The fifth age of safety : The adaptive age
- Authors: Borys, David , Else, Dennis , Leggett, Susan
- Date: 2009
- Type: Text , Journal article
- Relation: Journal of Health and Safety Research and Practice Vol. 1, no. 1 (2009), p. 19-27
- Full Text: false
- Reviewed:
- Description: It has been argued that OHS has developed and evolved through a technical age, a human factors age and a management systems age or through a technical wave, a systems wave and a culture wave. A fourth age of safety has been described as the integration age. As the limitations of OHS management systems and safety rules that attempt to control behaviour are becoming evident, it is proposed that we are moving into a fifth age of safety, the ‘adaptive age'; an age which transcends rather than replaces the other ages of safety.

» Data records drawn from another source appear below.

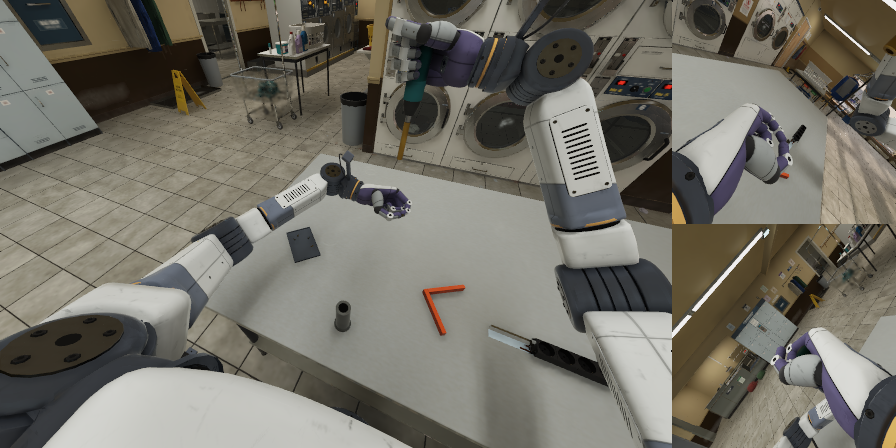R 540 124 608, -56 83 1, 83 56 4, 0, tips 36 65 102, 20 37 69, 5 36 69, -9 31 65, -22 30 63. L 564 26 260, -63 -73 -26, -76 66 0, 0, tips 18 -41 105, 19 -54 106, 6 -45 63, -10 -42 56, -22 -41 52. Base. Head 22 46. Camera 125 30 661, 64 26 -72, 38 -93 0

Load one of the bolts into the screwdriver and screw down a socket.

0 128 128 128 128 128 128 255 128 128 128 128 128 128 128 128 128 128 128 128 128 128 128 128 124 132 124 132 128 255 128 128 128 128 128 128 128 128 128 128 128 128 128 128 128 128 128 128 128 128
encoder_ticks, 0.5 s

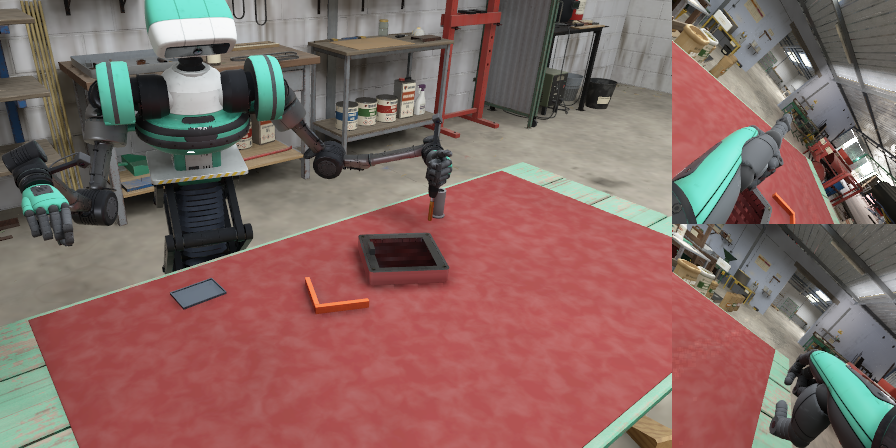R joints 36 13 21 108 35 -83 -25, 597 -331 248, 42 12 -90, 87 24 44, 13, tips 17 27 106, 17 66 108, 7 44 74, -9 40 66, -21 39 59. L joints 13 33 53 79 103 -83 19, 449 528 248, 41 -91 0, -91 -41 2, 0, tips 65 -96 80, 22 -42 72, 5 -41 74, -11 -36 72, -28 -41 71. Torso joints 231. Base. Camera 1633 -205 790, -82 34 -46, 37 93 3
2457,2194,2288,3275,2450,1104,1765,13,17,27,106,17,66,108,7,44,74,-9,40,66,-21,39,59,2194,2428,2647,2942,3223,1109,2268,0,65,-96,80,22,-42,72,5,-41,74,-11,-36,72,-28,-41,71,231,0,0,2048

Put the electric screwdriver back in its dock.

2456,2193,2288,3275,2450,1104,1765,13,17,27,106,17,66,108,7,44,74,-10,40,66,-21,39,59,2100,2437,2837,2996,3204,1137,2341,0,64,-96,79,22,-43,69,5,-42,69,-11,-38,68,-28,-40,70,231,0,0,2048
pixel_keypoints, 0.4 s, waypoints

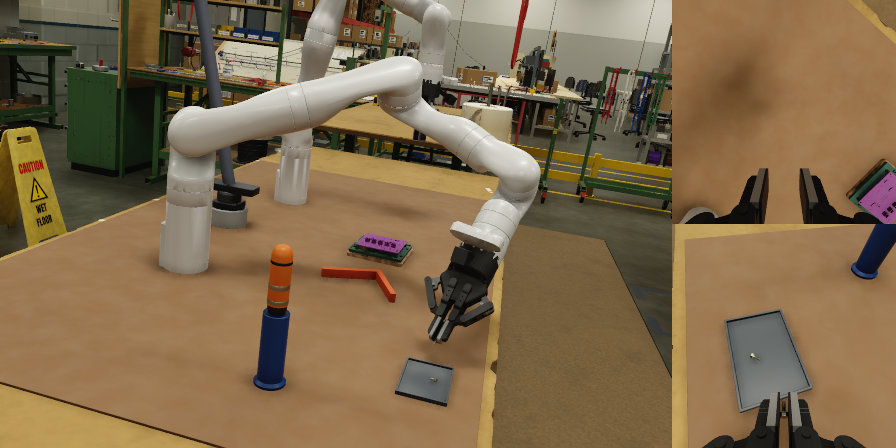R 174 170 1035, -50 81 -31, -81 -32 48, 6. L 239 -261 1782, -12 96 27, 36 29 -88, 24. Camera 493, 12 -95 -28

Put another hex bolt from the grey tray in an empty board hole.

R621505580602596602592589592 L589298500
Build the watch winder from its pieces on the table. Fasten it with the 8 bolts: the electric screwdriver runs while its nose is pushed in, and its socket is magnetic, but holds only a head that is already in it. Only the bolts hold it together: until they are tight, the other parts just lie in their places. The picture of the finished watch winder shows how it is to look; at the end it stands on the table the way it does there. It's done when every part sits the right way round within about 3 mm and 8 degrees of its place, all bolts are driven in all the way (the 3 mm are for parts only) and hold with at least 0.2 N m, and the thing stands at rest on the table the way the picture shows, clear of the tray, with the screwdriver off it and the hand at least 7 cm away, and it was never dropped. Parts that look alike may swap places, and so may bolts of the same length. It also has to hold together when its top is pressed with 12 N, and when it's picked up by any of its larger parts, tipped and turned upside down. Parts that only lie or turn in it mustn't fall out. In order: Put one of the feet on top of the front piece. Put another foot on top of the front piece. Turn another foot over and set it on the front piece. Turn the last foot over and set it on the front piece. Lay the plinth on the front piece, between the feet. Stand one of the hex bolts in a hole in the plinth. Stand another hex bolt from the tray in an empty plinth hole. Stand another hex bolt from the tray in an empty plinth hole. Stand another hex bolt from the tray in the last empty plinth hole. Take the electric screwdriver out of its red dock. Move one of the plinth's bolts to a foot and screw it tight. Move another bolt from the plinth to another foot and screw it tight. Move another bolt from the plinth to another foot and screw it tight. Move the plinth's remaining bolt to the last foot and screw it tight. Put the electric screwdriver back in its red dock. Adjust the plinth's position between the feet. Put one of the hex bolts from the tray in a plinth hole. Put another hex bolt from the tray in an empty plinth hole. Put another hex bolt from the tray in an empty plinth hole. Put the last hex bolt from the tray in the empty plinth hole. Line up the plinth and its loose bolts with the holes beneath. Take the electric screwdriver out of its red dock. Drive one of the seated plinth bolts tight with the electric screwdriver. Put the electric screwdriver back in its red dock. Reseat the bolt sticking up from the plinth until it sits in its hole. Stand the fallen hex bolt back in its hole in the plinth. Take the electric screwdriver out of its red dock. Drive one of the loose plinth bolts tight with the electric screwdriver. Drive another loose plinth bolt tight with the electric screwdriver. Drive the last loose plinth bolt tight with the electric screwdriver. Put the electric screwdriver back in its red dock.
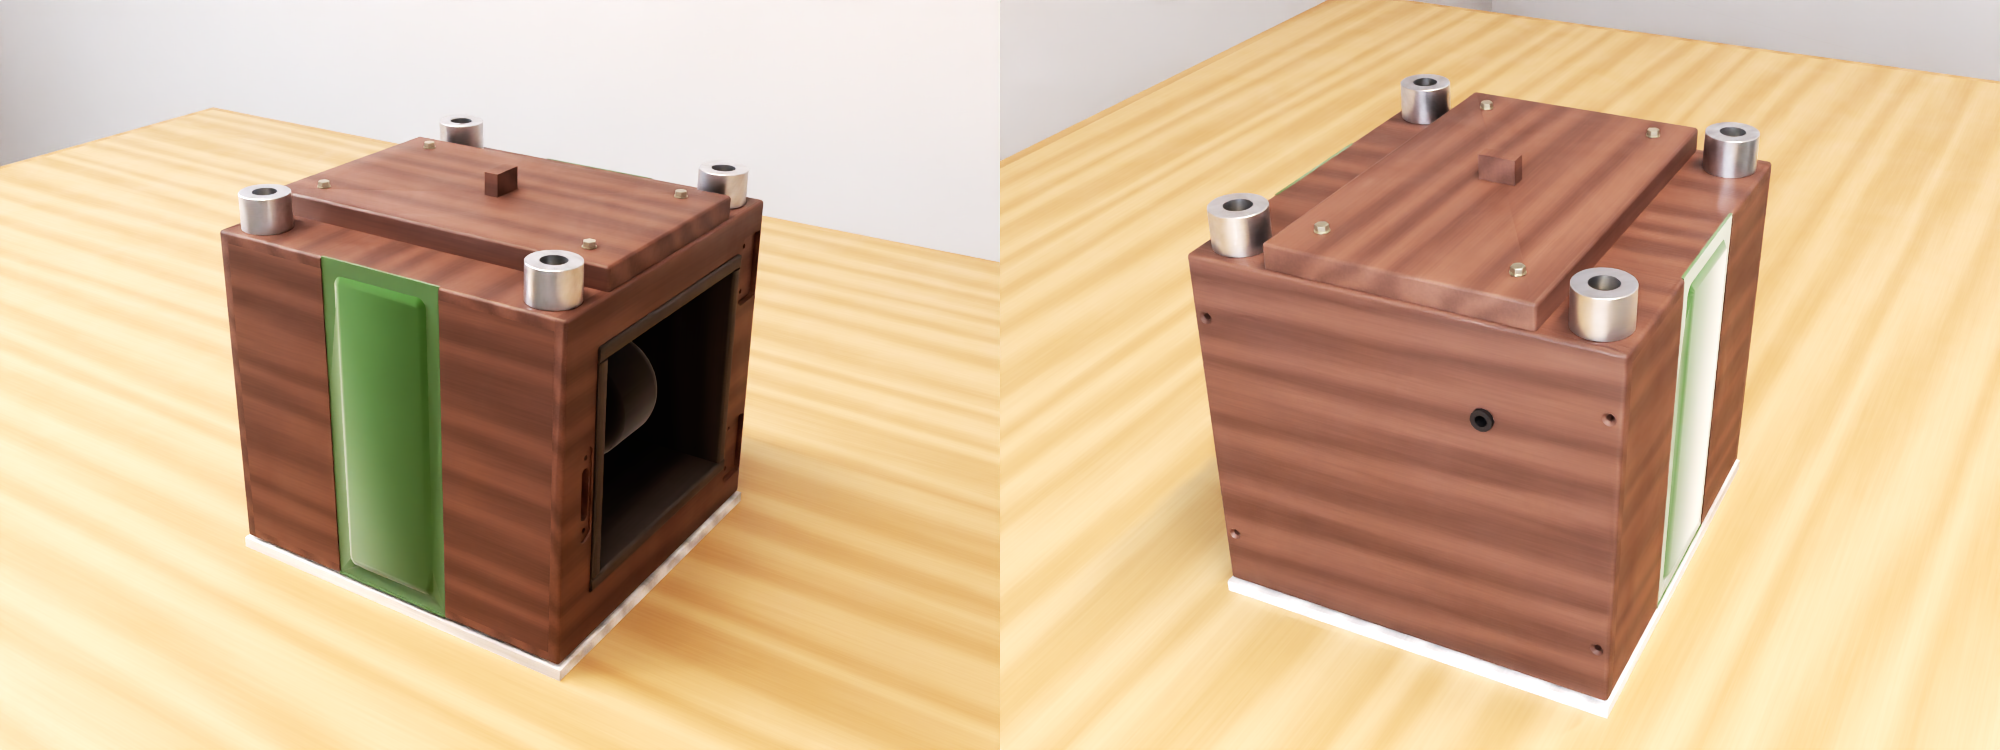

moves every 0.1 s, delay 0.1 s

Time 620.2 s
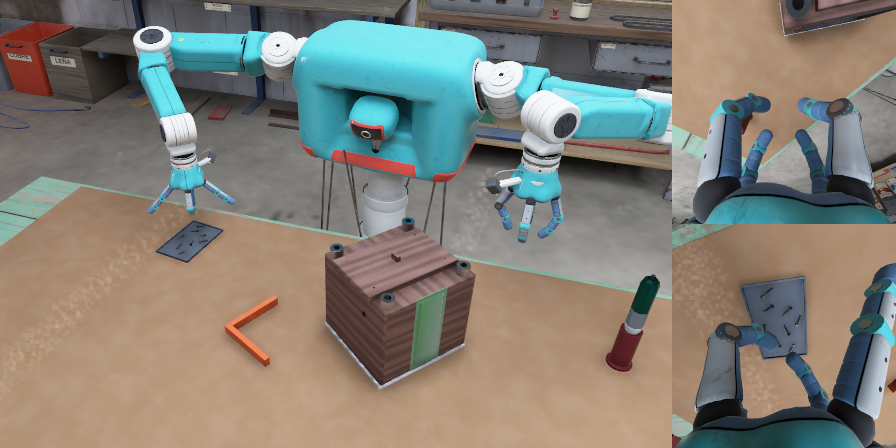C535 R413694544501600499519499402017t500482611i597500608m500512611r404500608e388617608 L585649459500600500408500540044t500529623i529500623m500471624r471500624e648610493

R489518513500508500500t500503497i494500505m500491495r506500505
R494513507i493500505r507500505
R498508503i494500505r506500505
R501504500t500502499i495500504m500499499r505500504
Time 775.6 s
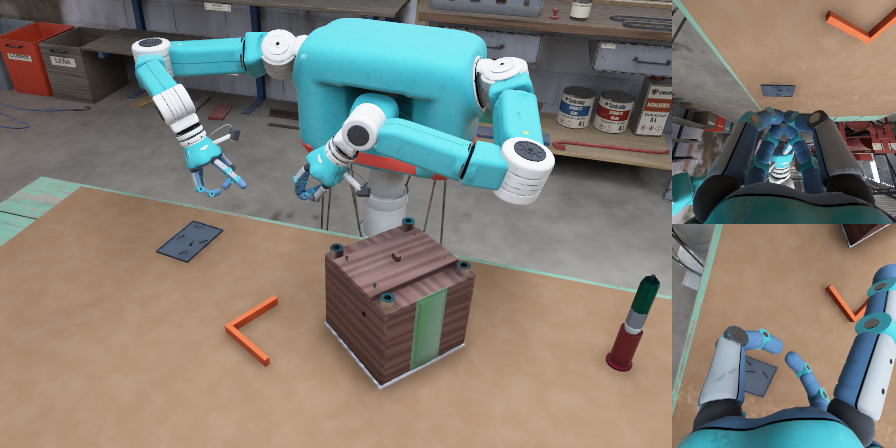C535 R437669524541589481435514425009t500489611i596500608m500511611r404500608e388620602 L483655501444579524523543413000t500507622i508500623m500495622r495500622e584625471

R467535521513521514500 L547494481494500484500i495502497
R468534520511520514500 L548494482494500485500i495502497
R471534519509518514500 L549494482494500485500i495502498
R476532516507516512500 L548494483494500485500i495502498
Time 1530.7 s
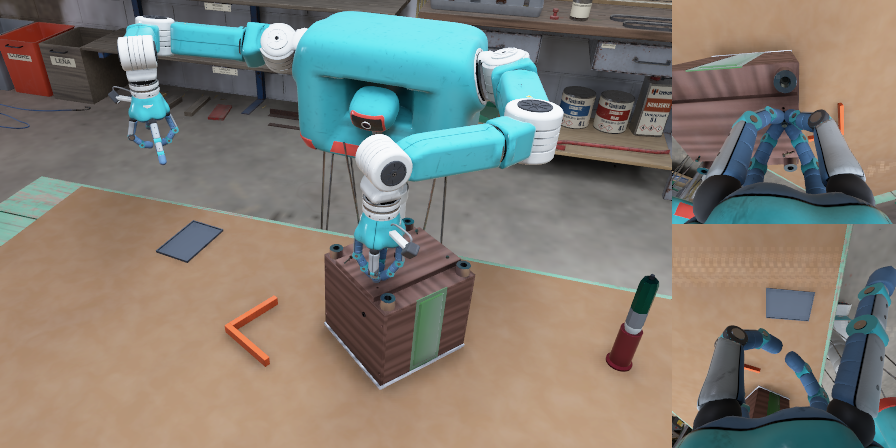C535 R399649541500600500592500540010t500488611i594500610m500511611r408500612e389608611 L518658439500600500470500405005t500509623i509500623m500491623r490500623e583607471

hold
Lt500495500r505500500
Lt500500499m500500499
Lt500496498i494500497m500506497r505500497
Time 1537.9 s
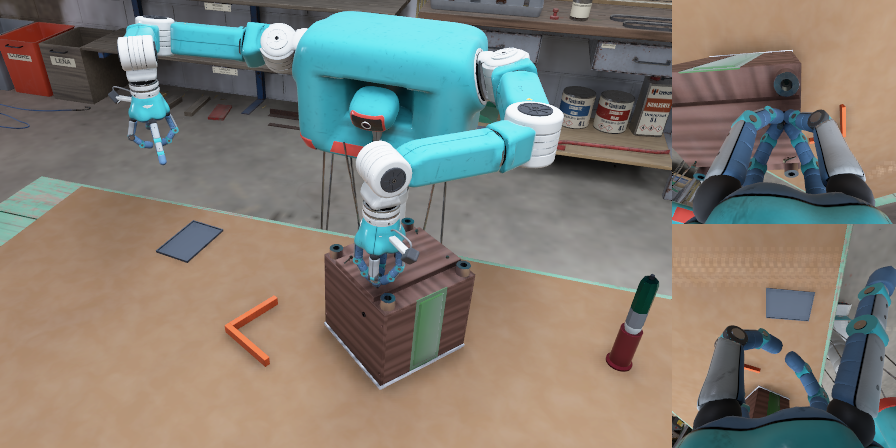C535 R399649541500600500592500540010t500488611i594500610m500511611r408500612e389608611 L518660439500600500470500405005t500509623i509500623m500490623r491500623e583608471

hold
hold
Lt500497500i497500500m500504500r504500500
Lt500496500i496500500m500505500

The adaptive age embraces adaptive cultures and resilience engineering and requires a change in perspective from human variability as a liability and in need of control, to human variability as an asset and important for safety. Embracing variability as an asset challenges the comfort of management. However, the gap between work as imagined and work as performed and the failure of OHS management systems and safety rules to adequately control risk mean that a new perspective is required.